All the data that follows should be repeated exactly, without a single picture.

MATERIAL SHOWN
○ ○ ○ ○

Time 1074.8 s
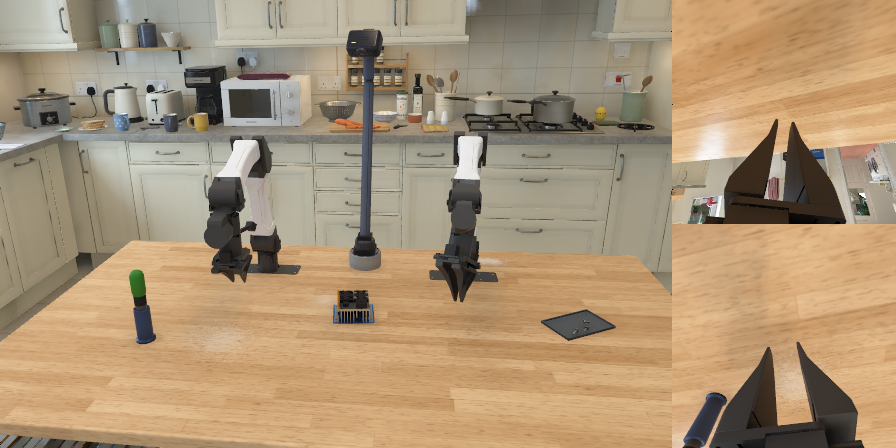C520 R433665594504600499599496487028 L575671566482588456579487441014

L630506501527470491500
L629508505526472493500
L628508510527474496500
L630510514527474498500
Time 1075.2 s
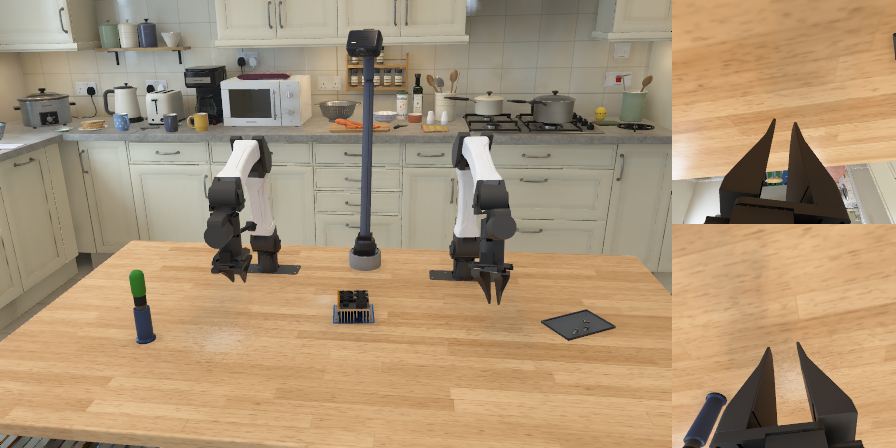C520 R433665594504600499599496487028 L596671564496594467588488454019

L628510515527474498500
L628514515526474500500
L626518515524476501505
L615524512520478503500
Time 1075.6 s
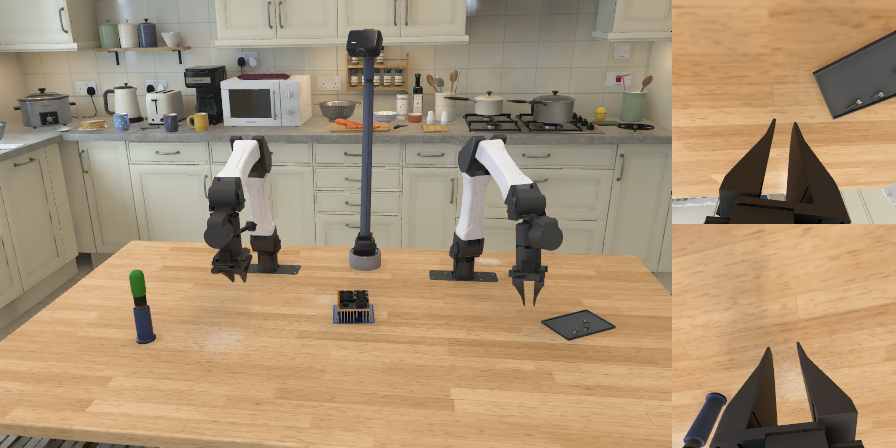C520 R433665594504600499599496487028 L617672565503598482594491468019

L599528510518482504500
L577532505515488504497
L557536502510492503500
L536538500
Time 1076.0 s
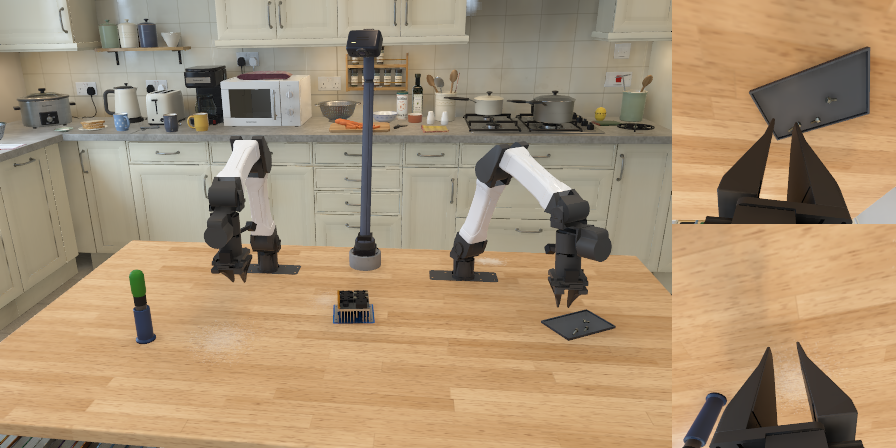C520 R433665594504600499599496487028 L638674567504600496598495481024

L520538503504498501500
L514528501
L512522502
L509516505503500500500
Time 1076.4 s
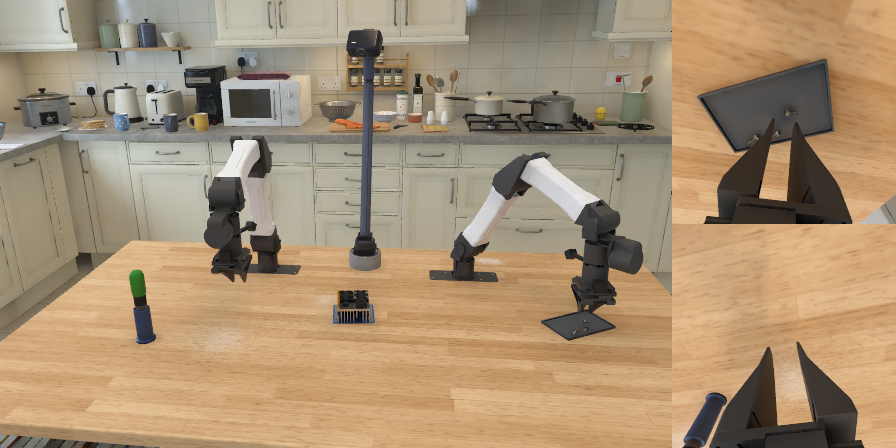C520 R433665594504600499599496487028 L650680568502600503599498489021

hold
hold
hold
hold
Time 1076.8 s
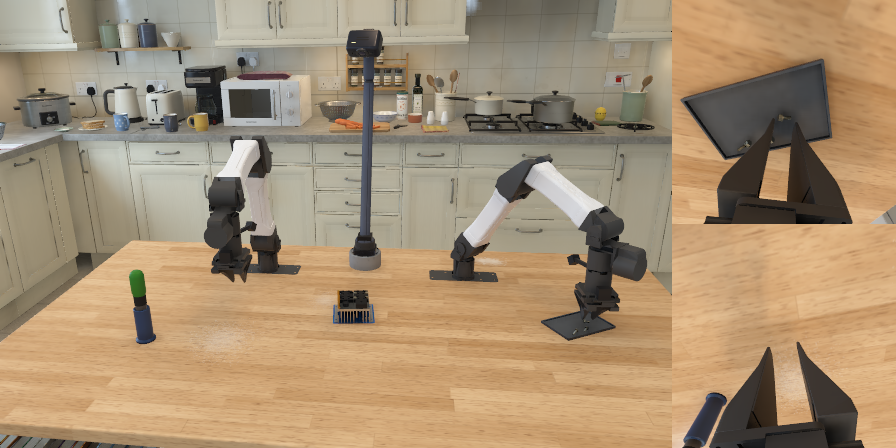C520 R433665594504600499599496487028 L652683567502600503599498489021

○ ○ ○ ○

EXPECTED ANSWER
Time 1074.8 s
C520 R433665594504600499599496487028 L575671566482588456579487441014

L630506501527470491500
L629508505526472493500
L628508510527474496500
L630510514527474498500
Time 1075.2 s
C520 R433665594504600499599496487028 L596671564496594467588488454019

L628510515527474498500
L628514515526474500500
L626518515524476501505
L615524512520478503500
Time 1075.6 s
C520 R433665594504600499599496487028 L617672565503598482594491468019

L599528510518482504500
L577532505515488504497
L557536502510492503500
L536538500
Time 1076.0 s
C520 R433665594504600499599496487028 L638674567504600496598495481024

L520538503504498501500
L514528501
L512522502
L509516505503500500500
Time 1076.4 s
C520 R433665594504600499599496487028 L650680568502600503599498489021

hold
hold
hold
hold
Time 1076.8 s
C520 R433665594504600499599496487028 L652683567502600503599498489021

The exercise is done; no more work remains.